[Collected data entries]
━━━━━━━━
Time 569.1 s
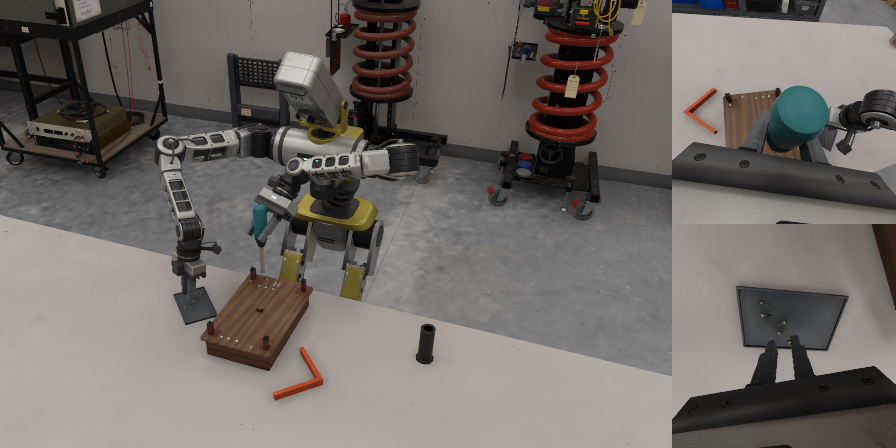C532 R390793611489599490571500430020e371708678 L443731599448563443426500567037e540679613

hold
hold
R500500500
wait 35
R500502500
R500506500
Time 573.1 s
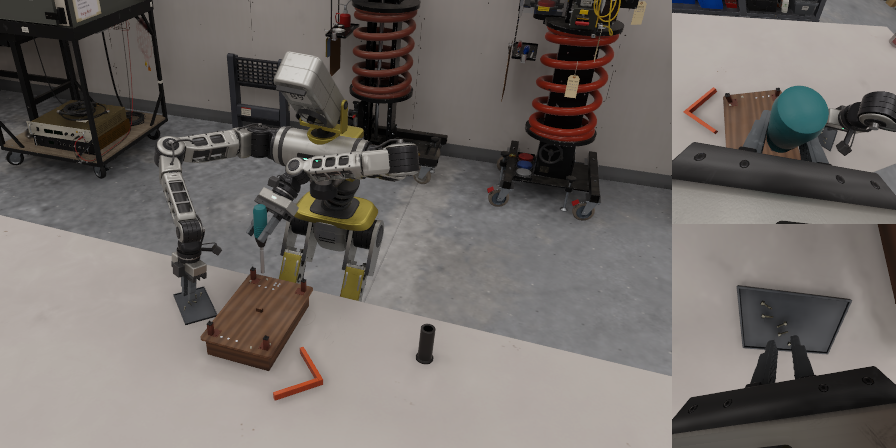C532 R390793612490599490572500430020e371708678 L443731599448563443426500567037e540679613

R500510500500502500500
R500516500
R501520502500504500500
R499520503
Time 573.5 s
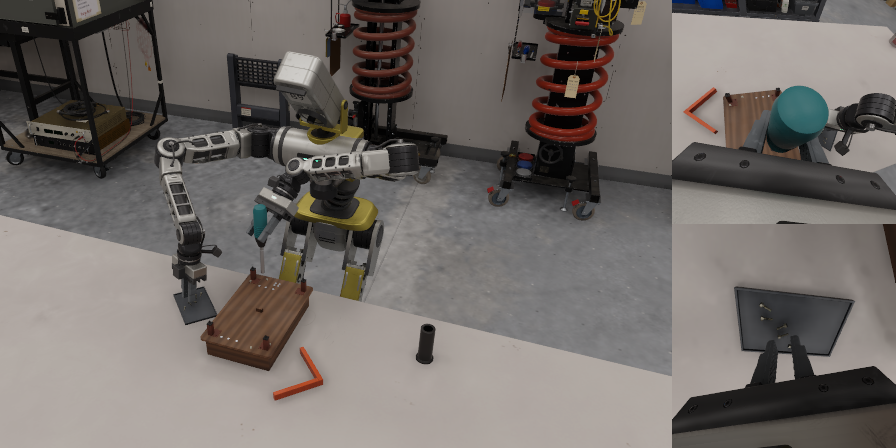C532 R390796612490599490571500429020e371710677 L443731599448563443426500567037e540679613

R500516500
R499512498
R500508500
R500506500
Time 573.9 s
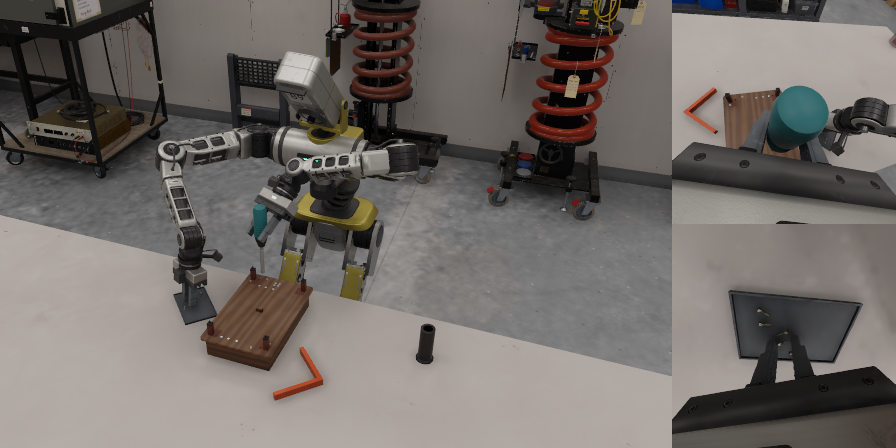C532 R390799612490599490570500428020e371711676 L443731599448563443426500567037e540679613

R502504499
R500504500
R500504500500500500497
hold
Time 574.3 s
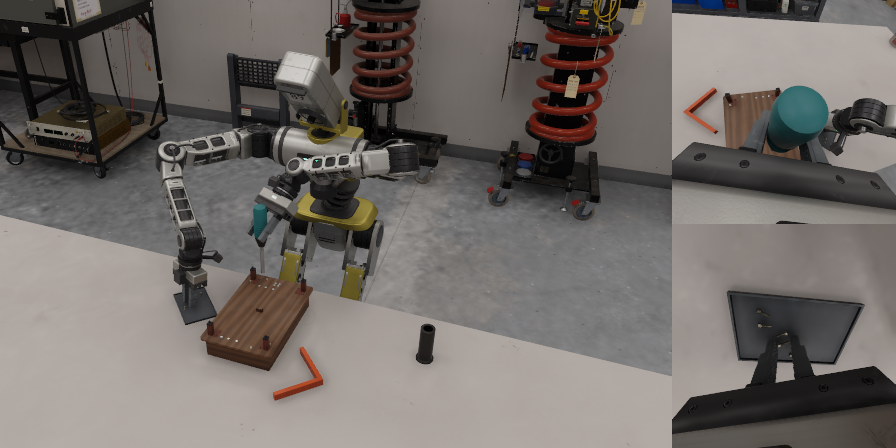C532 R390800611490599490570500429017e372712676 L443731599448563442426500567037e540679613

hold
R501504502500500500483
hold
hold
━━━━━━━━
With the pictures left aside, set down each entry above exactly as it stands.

Time 569.1 s
C532 R390793611489599490571500430020e371708678 L443731599448563443426500567037e540679613

hold
hold
R500500500
wait 35
R500502500
R500506500
Time 573.1 s
C532 R390793612490599490572500430020e371708678 L443731599448563443426500567037e540679613

R500510500500502500500
R500516500
R501520502500504500500
R499520503
Time 573.5 s
C532 R390796612490599490571500429020e371710677 L443731599448563443426500567037e540679613

R500516500
R499512498
R500508500
R500506500
Time 573.9 s
C532 R390799612490599490570500428020e371711676 L443731599448563443426500567037e540679613

R502504499
R500504500
R500504500500500500497
hold
Time 574.3 s
C532 R390800611490599490570500429017e372712676 L443731599448563442426500567037e540679613

hold
R501504502500500500483
hold
hold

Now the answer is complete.